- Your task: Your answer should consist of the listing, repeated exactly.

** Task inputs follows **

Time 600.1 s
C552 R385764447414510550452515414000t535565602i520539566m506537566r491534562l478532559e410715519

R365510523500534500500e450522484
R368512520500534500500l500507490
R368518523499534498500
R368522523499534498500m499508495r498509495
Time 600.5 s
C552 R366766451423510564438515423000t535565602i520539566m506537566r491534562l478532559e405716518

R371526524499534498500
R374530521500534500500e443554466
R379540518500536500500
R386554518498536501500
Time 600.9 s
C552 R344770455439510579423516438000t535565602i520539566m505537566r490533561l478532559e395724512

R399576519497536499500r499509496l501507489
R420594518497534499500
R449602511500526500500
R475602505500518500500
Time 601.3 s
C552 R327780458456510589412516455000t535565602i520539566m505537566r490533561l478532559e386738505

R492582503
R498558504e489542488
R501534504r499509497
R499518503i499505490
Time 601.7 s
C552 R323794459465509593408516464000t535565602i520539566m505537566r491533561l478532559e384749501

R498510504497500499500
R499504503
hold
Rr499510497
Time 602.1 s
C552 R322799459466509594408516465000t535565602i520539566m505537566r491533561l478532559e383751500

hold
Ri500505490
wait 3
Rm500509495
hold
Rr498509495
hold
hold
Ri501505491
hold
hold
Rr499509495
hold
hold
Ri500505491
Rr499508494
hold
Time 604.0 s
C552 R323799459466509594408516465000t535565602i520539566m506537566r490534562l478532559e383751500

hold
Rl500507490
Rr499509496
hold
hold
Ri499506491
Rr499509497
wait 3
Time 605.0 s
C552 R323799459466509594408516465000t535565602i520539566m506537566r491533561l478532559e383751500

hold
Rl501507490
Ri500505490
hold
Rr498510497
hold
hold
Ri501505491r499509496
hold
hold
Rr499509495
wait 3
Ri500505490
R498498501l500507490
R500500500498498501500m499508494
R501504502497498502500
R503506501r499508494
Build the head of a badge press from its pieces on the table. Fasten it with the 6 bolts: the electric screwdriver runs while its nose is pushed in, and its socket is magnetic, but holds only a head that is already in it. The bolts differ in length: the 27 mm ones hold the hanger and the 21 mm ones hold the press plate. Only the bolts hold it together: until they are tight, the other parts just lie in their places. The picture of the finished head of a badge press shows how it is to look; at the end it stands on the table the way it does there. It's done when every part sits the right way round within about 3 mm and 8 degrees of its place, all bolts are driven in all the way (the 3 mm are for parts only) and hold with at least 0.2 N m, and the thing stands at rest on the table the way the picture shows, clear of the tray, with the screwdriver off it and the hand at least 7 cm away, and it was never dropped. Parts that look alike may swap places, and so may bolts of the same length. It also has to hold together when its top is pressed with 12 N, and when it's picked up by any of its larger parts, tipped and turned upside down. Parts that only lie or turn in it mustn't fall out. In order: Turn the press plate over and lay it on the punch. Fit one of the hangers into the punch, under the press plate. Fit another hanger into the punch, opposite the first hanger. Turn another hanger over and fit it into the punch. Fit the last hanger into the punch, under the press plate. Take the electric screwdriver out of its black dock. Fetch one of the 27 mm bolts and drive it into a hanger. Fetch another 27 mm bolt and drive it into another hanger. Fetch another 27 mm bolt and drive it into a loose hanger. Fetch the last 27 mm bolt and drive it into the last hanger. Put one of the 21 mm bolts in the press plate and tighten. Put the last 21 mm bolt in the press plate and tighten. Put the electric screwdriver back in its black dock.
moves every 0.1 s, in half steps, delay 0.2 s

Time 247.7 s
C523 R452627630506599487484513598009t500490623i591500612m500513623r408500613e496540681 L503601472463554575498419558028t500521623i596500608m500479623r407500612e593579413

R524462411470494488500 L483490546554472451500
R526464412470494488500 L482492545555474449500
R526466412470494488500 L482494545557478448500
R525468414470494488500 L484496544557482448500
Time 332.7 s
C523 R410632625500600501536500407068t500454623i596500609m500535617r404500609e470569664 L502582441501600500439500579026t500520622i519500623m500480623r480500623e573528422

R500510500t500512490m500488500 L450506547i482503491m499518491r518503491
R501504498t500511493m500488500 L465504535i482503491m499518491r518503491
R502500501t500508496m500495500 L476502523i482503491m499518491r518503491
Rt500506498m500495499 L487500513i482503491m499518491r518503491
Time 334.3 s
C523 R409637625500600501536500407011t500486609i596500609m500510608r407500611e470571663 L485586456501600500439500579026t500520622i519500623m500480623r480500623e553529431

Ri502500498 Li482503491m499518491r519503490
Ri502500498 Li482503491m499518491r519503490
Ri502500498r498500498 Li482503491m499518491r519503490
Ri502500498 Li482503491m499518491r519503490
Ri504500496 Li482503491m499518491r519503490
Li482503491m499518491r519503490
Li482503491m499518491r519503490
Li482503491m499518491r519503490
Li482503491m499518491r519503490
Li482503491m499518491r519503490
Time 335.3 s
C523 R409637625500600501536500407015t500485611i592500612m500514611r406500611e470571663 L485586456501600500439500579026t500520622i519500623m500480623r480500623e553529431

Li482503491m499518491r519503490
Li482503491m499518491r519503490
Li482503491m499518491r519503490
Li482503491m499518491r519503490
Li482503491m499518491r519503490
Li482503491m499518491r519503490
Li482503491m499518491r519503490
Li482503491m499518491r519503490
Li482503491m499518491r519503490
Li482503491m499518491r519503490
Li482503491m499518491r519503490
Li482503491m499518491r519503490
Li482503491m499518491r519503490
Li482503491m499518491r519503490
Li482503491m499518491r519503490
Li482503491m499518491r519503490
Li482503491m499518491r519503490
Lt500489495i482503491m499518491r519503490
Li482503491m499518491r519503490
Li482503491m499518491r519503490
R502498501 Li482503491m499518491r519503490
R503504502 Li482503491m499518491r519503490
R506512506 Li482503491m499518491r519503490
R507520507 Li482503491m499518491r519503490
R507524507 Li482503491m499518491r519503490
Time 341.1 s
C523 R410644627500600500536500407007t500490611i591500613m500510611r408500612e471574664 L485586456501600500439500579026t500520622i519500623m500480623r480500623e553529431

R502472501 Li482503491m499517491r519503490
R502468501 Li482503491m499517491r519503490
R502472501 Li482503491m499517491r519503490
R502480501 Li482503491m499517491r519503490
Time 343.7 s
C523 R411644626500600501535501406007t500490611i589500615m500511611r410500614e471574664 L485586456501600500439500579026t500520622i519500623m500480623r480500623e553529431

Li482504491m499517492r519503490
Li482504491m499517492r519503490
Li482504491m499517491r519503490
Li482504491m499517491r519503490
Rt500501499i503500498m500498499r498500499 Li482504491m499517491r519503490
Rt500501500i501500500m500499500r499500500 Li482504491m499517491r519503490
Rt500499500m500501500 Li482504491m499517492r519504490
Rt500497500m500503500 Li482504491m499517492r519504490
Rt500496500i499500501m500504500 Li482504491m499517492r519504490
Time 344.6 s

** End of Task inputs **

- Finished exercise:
Time 600.1 s
C552 R385764447414510550452515414000t535565602i520539566m506537566r491534562l478532559e410715519

R365510523500534500500e450522484
R368512520500534500500l500507490
R368518523499534498500
R368522523499534498500m499508495r498509495
Time 600.5 s
C552 R366766451423510564438515423000t535565602i520539566m506537566r491534562l478532559e405716518

R371526524499534498500
R374530521500534500500e443554466
R379540518500536500500
R386554518498536501500
Time 600.9 s
C552 R344770455439510579423516438000t535565602i520539566m505537566r490533561l478532559e395724512

R399576519497536499500r499509496l501507489
R420594518497534499500
R449602511500526500500
R475602505500518500500
Time 601.3 s
C552 R327780458456510589412516455000t535565602i520539566m505537566r490533561l478532559e386738505

R492582503
R498558504e489542488
R501534504r499509497
R499518503i499505490
Time 601.7 s
C552 R323794459465509593408516464000t535565602i520539566m505537566r491533561l478532559e384749501

R498510504497500499500
R499504503
hold
Rr499510497
Time 602.1 s
C552 R322799459466509594408516465000t535565602i520539566m505537566r491533561l478532559e383751500

hold
Ri500505490
wait 3
Rm500509495
hold
Rr498509495
hold
hold
Ri501505491
hold
hold
Rr499509495
hold
hold
Ri500505491
Rr499508494
hold
Time 604.0 s
C552 R323799459466509594408516465000t535565602i520539566m506537566r490534562l478532559e383751500

hold
Rl500507490
Rr499509496
hold
hold
Ri499506491
Rr499509497
wait 3
Time 605.0 s
C552 R323799459466509594408516465000t535565602i520539566m506537566r491533561l478532559e383751500

hold
Rl501507490
Ri500505490
hold
Rr498510497
hold
hold
Ri501505491r499509496
hold
hold
Rr499509495
wait 3
Ri500505490
R498498501l500507490
R500500500498498501500m499508494
R501504502497498502500
R503506501r499508494
Build the head of a badge press from its pieces on the table. Fasten it with the 6 bolts: the electric screwdriver runs while its nose is pushed in, and its socket is magnetic, but holds only a head that is already in it. The bolts differ in length: the 27 mm ones hold the hanger and the 21 mm ones hold the press plate. Only the bolts hold it together: until they are tight, the other parts just lie in their places. The picture of the finished head of a badge press shows how it is to look; at the end it stands on the table the way it does there. It's done when every part sits the right way round within about 3 mm and 8 degrees of its place, all bolts are driven in all the way (the 3 mm are for parts only) and hold with at least 0.2 N m, and the thing stands at rest on the table the way the picture shows, clear of the tray, with the screwdriver off it and the hand at least 7 cm away, and it was never dropped. Parts that look alike may swap places, and so may bolts of the same length. It also has to hold together when its top is pressed with 12 N, and when it's picked up by any of its larger parts, tipped and turned upside down. Parts that only lie or turn in it mustn't fall out. In order: Turn the press plate over and lay it on the punch. Fit one of the hangers into the punch, under the press plate. Fit another hanger into the punch, opposite the first hanger. Turn another hanger over and fit it into the punch. Fit the last hanger into the punch, under the press plate. Take the electric screwdriver out of its black dock. Fetch one of the 27 mm bolts and drive it into a hanger. Fetch another 27 mm bolt and drive it into another hanger. Fetch another 27 mm bolt and drive it into a loose hanger. Fetch the last 27 mm bolt and drive it into the last hanger. Put one of the 21 mm bolts in the press plate and tighten. Put the last 21 mm bolt in the press plate and tighten. Put the electric screwdriver back in its black dock.
moves every 0.1 s, in half steps, delay 0.2 s

Time 247.7 s
C523 R452627630506599487484513598009t500490623i591500612m500513623r408500613e496540681 L503601472463554575498419558028t500521623i596500608m500479623r407500612e593579413

R524462411470494488500 L483490546554472451500
R526464412470494488500 L482492545555474449500
R526466412470494488500 L482494545557478448500
R525468414470494488500 L484496544557482448500
Time 332.7 s
C523 R410632625500600501536500407068t500454623i596500609m500535617r404500609e470569664 L502582441501600500439500579026t500520622i519500623m500480623r480500623e573528422

R500510500t500512490m500488500 L450506547i482503491m499518491r518503491
R501504498t500511493m500488500 L465504535i482503491m499518491r518503491
R502500501t500508496m500495500 L476502523i482503491m499518491r518503491
Rt500506498m500495499 L487500513i482503491m499518491r518503491
Time 334.3 s
C523 R409637625500600501536500407011t500486609i596500609m500510608r407500611e470571663 L485586456501600500439500579026t500520622i519500623m500480623r480500623e553529431

Ri502500498 Li482503491m499518491r519503490
Ri502500498 Li482503491m499518491r519503490
Ri502500498r498500498 Li482503491m499518491r519503490
Ri502500498 Li482503491m499518491r519503490
Ri504500496 Li482503491m499518491r519503490
Li482503491m499518491r519503490
Li482503491m499518491r519503490
Li482503491m499518491r519503490
Li482503491m499518491r519503490
Li482503491m499518491r519503490
Time 335.3 s
C523 R409637625500600501536500407015t500485611i592500612m500514611r406500611e470571663 L485586456501600500439500579026t500520622i519500623m500480623r480500623e553529431

Li482503491m499518491r519503490
Li482503491m499518491r519503490
Li482503491m499518491r519503490
Li482503491m499518491r519503490
Li482503491m499518491r519503490
Li482503491m499518491r519503490
Li482503491m499518491r519503490
Li482503491m499518491r519503490
Li482503491m499518491r519503490
Li482503491m499518491r519503490
Li482503491m499518491r519503490
Li482503491m499518491r519503490
Li482503491m499518491r519503490
Li482503491m499518491r519503490
Li482503491m499518491r519503490
Li482503491m499518491r519503490
Li482503491m499518491r519503490
Lt500489495i482503491m499518491r519503490
Li482503491m499518491r519503490
Li482503491m499518491r519503490
R502498501 Li482503491m499518491r519503490
R503504502 Li482503491m499518491r519503490
R506512506 Li482503491m499518491r519503490
R507520507 Li482503491m499518491r519503490
R507524507 Li482503491m499518491r519503490
Time 341.1 s
C523 R410644627500600500536500407007t500490611i591500613m500510611r408500612e471574664 L485586456501600500439500579026t500520622i519500623m500480623r480500623e553529431

R502472501 Li482503491m499517491r519503490
R502468501 Li482503491m499517491r519503490
R502472501 Li482503491m499517491r519503490
R502480501 Li482503491m499517491r519503490
Time 343.7 s
C523 R411644626500600501535501406007t500490611i589500615m500511611r410500614e471574664 L485586456501600500439500579026t500520622i519500623m500480623r480500623e553529431

Li482504491m499517492r519503490
Li482504491m499517492r519503490
Li482504491m499517491r519503490
Li482504491m499517491r519503490
Rt500501499i503500498m500498499r498500499 Li482504491m499517491r519503490
Rt500501500i501500500m500499500r499500500 Li482504491m499517491r519503490
Rt500499500m500501500 Li482504491m499517492r519504490
Rt500497500m500503500 Li482504491m499517492r519504490
Rt500496500i499500501m500504500 Li482504491m499517492r519504490
Time 344.6 s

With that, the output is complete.